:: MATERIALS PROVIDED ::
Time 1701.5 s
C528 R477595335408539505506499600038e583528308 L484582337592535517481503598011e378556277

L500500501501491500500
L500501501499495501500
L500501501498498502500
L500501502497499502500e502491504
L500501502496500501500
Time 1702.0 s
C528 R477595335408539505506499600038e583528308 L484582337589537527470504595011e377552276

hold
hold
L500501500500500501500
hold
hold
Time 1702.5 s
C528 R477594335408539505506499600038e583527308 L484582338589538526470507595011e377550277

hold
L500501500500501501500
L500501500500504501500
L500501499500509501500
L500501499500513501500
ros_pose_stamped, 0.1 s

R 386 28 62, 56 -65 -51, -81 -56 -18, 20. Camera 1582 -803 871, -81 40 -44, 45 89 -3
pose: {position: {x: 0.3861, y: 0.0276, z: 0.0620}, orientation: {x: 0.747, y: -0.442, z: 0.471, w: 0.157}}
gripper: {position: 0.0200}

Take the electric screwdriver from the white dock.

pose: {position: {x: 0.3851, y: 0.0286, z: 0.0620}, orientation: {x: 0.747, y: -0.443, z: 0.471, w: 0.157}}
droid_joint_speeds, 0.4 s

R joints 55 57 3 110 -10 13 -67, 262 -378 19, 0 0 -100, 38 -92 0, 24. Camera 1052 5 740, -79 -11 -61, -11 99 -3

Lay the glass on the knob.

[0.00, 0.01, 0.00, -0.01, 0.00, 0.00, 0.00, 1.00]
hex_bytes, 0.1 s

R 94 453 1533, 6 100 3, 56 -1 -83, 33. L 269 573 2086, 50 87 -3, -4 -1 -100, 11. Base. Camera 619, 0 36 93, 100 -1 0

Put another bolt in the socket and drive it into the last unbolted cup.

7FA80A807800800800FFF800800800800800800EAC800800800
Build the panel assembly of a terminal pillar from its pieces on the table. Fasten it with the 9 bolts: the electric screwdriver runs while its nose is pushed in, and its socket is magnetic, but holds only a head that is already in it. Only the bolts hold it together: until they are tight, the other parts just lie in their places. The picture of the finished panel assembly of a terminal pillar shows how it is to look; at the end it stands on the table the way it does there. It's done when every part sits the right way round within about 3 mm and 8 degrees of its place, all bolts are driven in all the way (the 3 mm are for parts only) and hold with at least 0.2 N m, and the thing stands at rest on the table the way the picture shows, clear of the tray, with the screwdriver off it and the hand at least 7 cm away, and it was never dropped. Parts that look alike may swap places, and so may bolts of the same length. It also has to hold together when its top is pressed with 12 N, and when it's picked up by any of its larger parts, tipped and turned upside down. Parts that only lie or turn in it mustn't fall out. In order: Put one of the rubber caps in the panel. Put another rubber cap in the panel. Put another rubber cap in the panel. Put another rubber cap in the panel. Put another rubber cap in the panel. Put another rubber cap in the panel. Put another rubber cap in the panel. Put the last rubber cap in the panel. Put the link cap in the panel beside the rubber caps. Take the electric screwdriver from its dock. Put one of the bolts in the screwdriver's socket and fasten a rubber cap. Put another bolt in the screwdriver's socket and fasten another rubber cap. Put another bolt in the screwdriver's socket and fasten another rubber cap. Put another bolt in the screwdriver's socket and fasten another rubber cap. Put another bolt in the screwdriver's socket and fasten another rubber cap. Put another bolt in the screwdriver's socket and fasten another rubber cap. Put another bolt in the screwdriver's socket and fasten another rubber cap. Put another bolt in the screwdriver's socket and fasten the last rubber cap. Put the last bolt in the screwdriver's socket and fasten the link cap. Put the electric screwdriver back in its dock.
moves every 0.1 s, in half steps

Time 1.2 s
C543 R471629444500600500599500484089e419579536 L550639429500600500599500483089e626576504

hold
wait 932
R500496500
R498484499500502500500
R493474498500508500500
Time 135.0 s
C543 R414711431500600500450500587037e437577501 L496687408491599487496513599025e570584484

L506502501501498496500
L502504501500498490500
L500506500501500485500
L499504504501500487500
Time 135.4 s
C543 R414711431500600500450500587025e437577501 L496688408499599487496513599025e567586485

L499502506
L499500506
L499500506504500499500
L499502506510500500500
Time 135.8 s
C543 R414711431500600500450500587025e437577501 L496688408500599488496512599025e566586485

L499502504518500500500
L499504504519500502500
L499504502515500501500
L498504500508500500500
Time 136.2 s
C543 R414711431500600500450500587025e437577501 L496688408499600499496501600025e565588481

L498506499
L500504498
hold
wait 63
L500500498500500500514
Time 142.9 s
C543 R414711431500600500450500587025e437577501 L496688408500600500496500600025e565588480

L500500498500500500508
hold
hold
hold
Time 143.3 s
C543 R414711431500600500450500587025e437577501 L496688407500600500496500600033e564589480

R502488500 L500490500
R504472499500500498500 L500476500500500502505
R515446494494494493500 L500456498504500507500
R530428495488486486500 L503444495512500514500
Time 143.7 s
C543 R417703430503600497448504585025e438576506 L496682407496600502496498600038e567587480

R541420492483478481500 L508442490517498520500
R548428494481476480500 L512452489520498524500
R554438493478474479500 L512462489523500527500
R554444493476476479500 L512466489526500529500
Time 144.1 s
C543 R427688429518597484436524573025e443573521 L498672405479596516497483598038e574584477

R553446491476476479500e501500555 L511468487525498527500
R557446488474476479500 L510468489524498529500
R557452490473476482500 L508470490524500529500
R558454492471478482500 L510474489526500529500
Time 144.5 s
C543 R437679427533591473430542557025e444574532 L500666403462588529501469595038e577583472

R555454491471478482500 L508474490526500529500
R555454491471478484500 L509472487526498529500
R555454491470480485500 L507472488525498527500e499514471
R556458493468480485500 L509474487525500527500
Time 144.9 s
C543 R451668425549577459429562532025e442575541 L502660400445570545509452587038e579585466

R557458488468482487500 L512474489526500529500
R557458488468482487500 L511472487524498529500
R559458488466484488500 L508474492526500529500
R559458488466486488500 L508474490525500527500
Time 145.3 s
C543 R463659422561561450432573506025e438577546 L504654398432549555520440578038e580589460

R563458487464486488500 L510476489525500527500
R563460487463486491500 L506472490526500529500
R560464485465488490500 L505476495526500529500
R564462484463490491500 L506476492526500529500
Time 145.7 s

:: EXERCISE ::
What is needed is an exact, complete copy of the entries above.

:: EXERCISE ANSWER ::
Time 1701.5 s
C528 R477595335408539505506499600038e583528308 L484582337592535517481503598011e378556277

L500500501501491500500
L500501501499495501500
L500501501498498502500
L500501502497499502500e502491504
L500501502496500501500
Time 1702.0 s
C528 R477595335408539505506499600038e583528308 L484582337589537527470504595011e377552276

hold
hold
L500501500500500501500
hold
hold
Time 1702.5 s
C528 R477594335408539505506499600038e583527308 L484582338589538526470507595011e377550277

hold
L500501500500501501500
L500501500500504501500
L500501499500509501500
L500501499500513501500
ros_pose_stamped, 0.1 s

R 386 28 62, 56 -65 -51, -81 -56 -18, 20. Camera 1582 -803 871, -81 40 -44, 45 89 -3
pose: {position: {x: 0.3861, y: 0.0276, z: 0.0620}, orientation: {x: 0.747, y: -0.442, z: 0.471, w: 0.157}}
gripper: {position: 0.0200}

Take the electric screwdriver from the white dock.

pose: {position: {x: 0.3851, y: 0.0286, z: 0.0620}, orientation: {x: 0.747, y: -0.443, z: 0.471, w: 0.157}}
droid_joint_speeds, 0.4 s

R joints 55 57 3 110 -10 13 -67, 262 -378 19, 0 0 -100, 38 -92 0, 24. Camera 1052 5 740, -79 -11 -61, -11 99 -3

Lay the glass on the knob.

[0.00, 0.01, 0.00, -0.01, 0.00, 0.00, 0.00, 1.00]
hex_bytes, 0.1 s

R 94 453 1533, 6 100 3, 56 -1 -83, 33. L 269 573 2086, 50 87 -3, -4 -1 -100, 11. Base. Camera 619, 0 36 93, 100 -1 0

Put another bolt in the socket and drive it into the last unbolted cup.

7FA80A807800800800FFF800800800800800800EAC800800800
Build the panel assembly of a terminal pillar from its pieces on the table. Fasten it with the 9 bolts: the electric screwdriver runs while its nose is pushed in, and its socket is magnetic, but holds only a head that is already in it. Only the bolts hold it together: until they are tight, the other parts just lie in their places. The picture of the finished panel assembly of a terminal pillar shows how it is to look; at the end it stands on the table the way it does there. It's done when every part sits the right way round within about 3 mm and 8 degrees of its place, all bolts are driven in all the way (the 3 mm are for parts only) and hold with at least 0.2 N m, and the thing stands at rest on the table the way the picture shows, clear of the tray, with the screwdriver off it and the hand at least 7 cm away, and it was never dropped. Parts that look alike may swap places, and so may bolts of the same length. It also has to hold together when its top is pressed with 12 N, and when it's picked up by any of its larger parts, tipped and turned upside down. Parts that only lie or turn in it mustn't fall out. In order: Put one of the rubber caps in the panel. Put another rubber cap in the panel. Put another rubber cap in the panel. Put another rubber cap in the panel. Put another rubber cap in the panel. Put another rubber cap in the panel. Put another rubber cap in the panel. Put the last rubber cap in the panel. Put the link cap in the panel beside the rubber caps. Take the electric screwdriver from its dock. Put one of the bolts in the screwdriver's socket and fasten a rubber cap. Put another bolt in the screwdriver's socket and fasten another rubber cap. Put another bolt in the screwdriver's socket and fasten another rubber cap. Put another bolt in the screwdriver's socket and fasten another rubber cap. Put another bolt in the screwdriver's socket and fasten another rubber cap. Put another bolt in the screwdriver's socket and fasten another rubber cap. Put another bolt in the screwdriver's socket and fasten another rubber cap. Put another bolt in the screwdriver's socket and fasten the last rubber cap. Put the last bolt in the screwdriver's socket and fasten the link cap. Put the electric screwdriver back in its dock.
moves every 0.1 s, in half steps

Time 1.2 s
C543 R471629444500600500599500484089e419579536 L550639429500600500599500483089e626576504

hold
wait 932
R500496500
R498484499500502500500
R493474498500508500500
Time 135.0 s
C543 R414711431500600500450500587037e437577501 L496687408491599487496513599025e570584484

L506502501501498496500
L502504501500498490500
L500506500501500485500
L499504504501500487500
Time 135.4 s
C543 R414711431500600500450500587025e437577501 L496688408499599487496513599025e567586485

L499502506
L499500506
L499500506504500499500
L499502506510500500500
Time 135.8 s
C543 R414711431500600500450500587025e437577501 L496688408500599488496512599025e566586485

L499502504518500500500
L499504504519500502500
L499504502515500501500
L498504500508500500500
Time 136.2 s
C543 R414711431500600500450500587025e437577501 L496688408499600499496501600025e565588481

L498506499
L500504498
hold
wait 63
L500500498500500500514
Time 142.9 s
C543 R414711431500600500450500587025e437577501 L496688408500600500496500600025e565588480

L500500498500500500508
hold
hold
hold
Time 143.3 s
C543 R414711431500600500450500587025e437577501 L496688407500600500496500600033e564589480

R502488500 L500490500
R504472499500500498500 L500476500500500502505
R515446494494494493500 L500456498504500507500
R530428495488486486500 L503444495512500514500
Time 143.7 s
C543 R417703430503600497448504585025e438576506 L496682407496600502496498600038e567587480

R541420492483478481500 L508442490517498520500
R548428494481476480500 L512452489520498524500
R554438493478474479500 L512462489523500527500
R554444493476476479500 L512466489526500529500
Time 144.1 s
C543 R427688429518597484436524573025e443573521 L498672405479596516497483598038e574584477

R553446491476476479500e501500555 L511468487525498527500
R557446488474476479500 L510468489524498529500
R557452490473476482500 L508470490524500529500
R558454492471478482500 L510474489526500529500
Time 144.5 s
C543 R437679427533591473430542557025e444574532 L500666403462588529501469595038e577583472

R555454491471478482500 L508474490526500529500
R555454491471478484500 L509472487526498529500
R555454491470480485500 L507472488525498527500e499514471
R556458493468480485500 L509474487525500527500
Time 144.9 s
C543 R451668425549577459429562532025e442575541 L502660400445570545509452587038e579585466

R557458488468482487500 L512474489526500529500
R557458488468482487500 L511472487524498529500
R559458488466484488500 L508474492526500529500
R559458488466486488500 L508474490525500527500
Time 145.3 s
C543 R463659422561561450432573506025e438577546 L504654398432549555520440578038e580589460

R563458487464486488500 L510476489525500527500
R563460487463486491500 L506472490526500529500
R560464485465488490500 L505476495526500529500
R564462484463490491500 L506476492526500529500
Time 145.7 s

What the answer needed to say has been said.